David Cameron’s Chequers speech writing session was held hours after Ed Miliband had finished speaking at Labour conference, and it showed today. This was Cameron’s passionate, sometimes angry, response to the Labour leader. He wanted to make the case that Miliband’s move to the left would endanger the British economy.
His message was give me the time and I will finish the job. What’s the job, building a ‘land of opportunity’. This seems to mean an enterprise economy with an education system good enough to enable social mobility. It is a very Tory message.

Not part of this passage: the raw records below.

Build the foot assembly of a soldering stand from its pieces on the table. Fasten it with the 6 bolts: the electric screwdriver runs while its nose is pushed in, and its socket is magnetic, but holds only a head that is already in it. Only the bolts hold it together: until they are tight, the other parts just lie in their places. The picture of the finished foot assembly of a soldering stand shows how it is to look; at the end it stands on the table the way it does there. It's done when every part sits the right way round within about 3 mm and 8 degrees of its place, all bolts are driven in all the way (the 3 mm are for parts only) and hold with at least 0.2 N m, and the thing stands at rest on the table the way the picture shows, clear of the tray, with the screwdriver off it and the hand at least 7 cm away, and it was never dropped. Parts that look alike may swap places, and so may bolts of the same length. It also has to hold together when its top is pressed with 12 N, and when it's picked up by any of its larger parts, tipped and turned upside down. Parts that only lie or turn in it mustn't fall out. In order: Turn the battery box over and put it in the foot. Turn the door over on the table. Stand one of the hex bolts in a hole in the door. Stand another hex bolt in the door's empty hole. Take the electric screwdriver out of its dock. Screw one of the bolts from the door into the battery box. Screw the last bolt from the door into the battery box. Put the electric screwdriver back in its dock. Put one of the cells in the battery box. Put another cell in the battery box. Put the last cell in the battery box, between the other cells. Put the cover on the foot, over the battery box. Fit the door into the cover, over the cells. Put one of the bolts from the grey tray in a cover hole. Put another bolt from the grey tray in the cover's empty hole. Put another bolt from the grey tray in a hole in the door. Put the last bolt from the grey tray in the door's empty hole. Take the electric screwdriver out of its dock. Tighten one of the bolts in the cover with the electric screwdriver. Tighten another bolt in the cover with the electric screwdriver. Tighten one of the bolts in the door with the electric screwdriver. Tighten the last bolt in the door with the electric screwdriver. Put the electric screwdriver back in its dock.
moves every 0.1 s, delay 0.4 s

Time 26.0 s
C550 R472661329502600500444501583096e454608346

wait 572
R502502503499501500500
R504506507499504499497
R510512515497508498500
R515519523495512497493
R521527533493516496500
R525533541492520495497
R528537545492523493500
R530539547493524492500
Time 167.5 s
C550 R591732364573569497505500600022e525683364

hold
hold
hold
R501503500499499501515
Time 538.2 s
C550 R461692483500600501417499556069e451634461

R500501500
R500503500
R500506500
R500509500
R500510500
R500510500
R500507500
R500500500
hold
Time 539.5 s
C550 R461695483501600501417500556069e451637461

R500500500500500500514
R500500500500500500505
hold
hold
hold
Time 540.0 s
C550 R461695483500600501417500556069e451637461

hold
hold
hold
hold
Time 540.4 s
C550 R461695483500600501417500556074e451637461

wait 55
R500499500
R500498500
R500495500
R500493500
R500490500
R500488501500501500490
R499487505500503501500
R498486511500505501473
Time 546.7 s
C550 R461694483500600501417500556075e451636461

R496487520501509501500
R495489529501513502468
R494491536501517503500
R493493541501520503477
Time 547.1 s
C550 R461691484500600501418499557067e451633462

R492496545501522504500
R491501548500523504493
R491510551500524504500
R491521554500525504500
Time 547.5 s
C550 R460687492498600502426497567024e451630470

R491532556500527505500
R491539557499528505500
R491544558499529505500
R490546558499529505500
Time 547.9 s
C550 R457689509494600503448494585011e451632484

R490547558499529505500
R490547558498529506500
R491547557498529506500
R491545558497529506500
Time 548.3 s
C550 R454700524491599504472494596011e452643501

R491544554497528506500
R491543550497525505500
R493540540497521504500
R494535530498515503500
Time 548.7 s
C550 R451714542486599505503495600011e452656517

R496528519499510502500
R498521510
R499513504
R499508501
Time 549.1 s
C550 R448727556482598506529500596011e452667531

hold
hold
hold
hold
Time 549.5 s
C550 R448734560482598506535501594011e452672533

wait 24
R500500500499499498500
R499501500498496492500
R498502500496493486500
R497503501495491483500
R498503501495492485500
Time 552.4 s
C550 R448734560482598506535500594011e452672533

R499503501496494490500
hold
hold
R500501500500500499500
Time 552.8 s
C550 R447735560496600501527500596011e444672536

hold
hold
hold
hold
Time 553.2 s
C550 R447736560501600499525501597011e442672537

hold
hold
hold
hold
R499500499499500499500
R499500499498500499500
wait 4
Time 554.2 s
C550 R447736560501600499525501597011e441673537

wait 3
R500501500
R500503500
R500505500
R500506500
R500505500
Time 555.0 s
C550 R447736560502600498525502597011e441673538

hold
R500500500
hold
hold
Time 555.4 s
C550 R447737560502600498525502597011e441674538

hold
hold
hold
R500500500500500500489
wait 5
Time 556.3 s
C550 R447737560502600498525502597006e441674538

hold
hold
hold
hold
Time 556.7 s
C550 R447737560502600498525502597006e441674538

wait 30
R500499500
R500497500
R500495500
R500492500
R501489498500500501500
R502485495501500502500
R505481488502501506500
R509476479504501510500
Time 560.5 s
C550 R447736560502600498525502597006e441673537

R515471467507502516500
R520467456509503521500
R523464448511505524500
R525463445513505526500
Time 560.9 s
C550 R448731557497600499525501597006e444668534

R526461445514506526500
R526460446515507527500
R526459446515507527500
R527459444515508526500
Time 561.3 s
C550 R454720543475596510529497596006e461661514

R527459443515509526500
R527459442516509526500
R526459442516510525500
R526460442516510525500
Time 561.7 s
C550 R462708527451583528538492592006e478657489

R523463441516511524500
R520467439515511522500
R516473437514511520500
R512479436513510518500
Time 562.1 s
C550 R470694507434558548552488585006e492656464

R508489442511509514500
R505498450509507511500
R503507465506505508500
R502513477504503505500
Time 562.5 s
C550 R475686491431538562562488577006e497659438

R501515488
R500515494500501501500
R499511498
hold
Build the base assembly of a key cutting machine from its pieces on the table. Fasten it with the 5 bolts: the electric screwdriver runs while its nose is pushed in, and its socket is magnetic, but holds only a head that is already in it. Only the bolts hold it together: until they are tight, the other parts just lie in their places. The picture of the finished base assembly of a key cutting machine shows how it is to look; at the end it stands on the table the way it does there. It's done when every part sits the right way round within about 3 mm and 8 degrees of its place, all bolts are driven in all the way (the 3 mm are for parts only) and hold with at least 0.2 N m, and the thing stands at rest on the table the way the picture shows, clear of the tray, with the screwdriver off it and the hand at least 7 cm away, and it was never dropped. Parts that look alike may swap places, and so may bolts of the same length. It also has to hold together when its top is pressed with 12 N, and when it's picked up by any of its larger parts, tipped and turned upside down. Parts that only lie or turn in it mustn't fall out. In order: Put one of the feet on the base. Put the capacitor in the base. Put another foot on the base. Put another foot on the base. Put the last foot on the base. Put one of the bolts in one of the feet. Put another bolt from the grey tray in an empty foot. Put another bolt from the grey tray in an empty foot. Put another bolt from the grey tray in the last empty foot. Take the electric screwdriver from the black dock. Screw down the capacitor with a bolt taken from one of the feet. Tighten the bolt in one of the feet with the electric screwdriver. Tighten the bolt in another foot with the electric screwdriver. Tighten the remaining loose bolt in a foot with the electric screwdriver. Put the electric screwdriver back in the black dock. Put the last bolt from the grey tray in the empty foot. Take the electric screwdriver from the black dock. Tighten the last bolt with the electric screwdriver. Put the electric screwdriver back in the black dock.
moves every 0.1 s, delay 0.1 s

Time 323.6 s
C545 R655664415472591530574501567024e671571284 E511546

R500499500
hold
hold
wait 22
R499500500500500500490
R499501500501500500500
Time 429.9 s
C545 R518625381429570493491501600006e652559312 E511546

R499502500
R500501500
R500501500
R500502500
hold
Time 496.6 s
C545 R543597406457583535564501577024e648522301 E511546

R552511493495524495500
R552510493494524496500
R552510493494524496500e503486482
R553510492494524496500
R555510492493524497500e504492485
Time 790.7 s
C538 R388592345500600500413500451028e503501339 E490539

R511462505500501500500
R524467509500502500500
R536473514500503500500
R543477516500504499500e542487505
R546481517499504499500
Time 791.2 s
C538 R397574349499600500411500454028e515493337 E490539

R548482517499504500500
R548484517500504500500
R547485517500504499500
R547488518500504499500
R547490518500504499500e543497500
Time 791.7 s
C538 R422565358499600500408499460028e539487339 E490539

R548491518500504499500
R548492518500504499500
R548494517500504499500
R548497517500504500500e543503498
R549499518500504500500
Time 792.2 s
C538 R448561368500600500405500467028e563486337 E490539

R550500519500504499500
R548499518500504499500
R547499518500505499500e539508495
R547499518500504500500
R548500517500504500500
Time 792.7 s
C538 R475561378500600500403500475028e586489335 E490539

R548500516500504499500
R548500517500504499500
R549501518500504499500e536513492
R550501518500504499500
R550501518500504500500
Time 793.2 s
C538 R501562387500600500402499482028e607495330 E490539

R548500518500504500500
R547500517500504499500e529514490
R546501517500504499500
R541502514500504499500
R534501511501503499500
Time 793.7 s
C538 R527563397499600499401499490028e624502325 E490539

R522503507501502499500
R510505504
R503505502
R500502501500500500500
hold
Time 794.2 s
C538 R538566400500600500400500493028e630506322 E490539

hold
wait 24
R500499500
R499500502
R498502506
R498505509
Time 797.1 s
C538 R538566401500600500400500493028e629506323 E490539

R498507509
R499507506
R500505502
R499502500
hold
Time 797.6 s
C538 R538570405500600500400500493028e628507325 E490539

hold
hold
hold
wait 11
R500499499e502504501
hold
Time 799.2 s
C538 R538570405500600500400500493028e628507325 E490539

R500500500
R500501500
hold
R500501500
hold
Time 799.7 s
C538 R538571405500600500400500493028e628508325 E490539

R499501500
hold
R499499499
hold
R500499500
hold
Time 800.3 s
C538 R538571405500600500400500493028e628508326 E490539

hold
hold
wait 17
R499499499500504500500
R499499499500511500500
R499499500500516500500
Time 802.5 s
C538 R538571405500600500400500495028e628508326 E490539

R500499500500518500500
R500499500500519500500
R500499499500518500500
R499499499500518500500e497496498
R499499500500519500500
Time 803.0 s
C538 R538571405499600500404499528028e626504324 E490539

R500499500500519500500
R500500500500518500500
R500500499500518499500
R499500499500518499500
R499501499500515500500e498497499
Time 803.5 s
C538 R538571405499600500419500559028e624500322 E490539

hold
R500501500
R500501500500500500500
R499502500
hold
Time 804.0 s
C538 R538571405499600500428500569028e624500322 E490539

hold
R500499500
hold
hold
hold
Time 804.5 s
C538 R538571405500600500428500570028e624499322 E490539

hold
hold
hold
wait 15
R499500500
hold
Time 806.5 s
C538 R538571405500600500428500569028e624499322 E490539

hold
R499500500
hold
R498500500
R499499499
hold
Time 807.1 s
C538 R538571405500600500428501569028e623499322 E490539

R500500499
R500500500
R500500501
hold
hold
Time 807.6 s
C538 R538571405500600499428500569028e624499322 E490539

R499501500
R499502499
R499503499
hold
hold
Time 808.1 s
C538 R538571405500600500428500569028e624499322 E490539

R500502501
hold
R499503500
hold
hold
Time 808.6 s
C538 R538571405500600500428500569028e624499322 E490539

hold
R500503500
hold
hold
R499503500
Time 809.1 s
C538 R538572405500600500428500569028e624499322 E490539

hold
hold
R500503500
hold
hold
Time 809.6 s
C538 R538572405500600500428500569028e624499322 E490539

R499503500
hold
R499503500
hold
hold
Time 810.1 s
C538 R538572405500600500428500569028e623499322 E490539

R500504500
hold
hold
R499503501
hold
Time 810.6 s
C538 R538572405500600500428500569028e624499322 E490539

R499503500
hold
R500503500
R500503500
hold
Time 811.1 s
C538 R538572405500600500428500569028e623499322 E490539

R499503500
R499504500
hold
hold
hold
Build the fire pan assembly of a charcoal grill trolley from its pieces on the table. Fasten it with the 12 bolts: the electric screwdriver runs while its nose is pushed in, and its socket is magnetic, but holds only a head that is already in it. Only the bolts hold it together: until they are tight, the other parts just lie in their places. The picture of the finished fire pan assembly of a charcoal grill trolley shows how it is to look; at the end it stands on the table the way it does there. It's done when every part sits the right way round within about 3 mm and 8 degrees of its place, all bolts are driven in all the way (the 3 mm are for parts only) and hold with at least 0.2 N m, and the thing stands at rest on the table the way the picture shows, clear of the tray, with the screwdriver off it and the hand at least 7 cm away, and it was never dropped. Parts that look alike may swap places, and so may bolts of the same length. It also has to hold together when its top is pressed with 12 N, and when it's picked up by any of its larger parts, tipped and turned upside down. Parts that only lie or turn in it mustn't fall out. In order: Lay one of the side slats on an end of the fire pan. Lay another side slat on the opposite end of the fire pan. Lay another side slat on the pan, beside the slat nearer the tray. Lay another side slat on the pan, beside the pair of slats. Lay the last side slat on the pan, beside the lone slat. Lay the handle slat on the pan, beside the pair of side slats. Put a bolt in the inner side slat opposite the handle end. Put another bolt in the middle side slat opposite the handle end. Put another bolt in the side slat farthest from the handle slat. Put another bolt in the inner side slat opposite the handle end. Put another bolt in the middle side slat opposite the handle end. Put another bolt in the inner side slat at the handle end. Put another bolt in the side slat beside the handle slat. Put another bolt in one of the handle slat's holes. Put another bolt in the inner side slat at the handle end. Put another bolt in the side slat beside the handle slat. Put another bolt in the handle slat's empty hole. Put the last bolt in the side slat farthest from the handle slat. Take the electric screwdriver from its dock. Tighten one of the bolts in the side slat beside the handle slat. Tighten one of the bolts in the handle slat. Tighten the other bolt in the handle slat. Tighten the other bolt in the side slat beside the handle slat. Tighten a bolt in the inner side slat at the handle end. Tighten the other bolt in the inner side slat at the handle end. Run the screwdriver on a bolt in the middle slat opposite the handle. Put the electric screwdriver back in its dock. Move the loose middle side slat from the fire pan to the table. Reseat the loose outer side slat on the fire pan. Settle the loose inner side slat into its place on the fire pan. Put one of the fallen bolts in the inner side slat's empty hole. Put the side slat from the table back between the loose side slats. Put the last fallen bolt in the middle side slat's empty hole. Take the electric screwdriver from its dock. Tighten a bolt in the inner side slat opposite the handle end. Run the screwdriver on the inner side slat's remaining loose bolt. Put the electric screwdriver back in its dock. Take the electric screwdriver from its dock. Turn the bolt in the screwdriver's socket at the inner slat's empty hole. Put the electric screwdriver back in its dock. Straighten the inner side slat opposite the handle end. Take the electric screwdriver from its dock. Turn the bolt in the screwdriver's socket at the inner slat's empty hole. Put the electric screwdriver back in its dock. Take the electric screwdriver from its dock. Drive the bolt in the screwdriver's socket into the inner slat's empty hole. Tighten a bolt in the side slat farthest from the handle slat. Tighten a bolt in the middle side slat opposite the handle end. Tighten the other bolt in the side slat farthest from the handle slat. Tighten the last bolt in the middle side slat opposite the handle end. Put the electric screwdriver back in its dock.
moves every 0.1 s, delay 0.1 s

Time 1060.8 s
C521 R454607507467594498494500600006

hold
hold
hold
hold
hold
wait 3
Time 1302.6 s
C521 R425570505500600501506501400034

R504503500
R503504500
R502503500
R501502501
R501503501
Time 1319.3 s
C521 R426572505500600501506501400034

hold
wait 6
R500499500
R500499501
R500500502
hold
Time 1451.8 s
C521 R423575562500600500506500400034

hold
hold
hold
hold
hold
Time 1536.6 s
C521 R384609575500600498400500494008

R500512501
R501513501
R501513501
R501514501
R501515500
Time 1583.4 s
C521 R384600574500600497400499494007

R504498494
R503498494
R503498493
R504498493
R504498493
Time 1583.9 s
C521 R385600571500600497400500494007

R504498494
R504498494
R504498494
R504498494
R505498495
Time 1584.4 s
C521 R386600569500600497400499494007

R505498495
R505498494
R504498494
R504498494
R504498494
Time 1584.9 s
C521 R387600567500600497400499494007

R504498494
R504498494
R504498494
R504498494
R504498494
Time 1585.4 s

But Cameron was keen to show that he’s still a compassionate Conservative. As he discussed his plan to make youngsters either earn or lean, he sounded like the pushy parent, father of the nation. He argued that he wouldn’t accept his own kids sitting around on the dole, so why should he accept any kids doing that. He even got the conference to clap social workers.
Perhaps, the weakest area of the speech, though, was on the cost of living. Cameron argued that you couldn’t separate the cost of living from the wider economic debate. But, I suspect, that the Tories are going to need to say more than that. They need something to show that they get it, and that they have policies that will drive down household bills.
Cameron cut his political teeth on the Tories’ 1992 campaign. His attempt to be re-elected as Prime Minister will resemble that effort in several ways. There’ll be relentless attacks on Labour’s credibility and a leader that the Tories believe to be to the left of the public. It worked then and Cameron is betting it will again.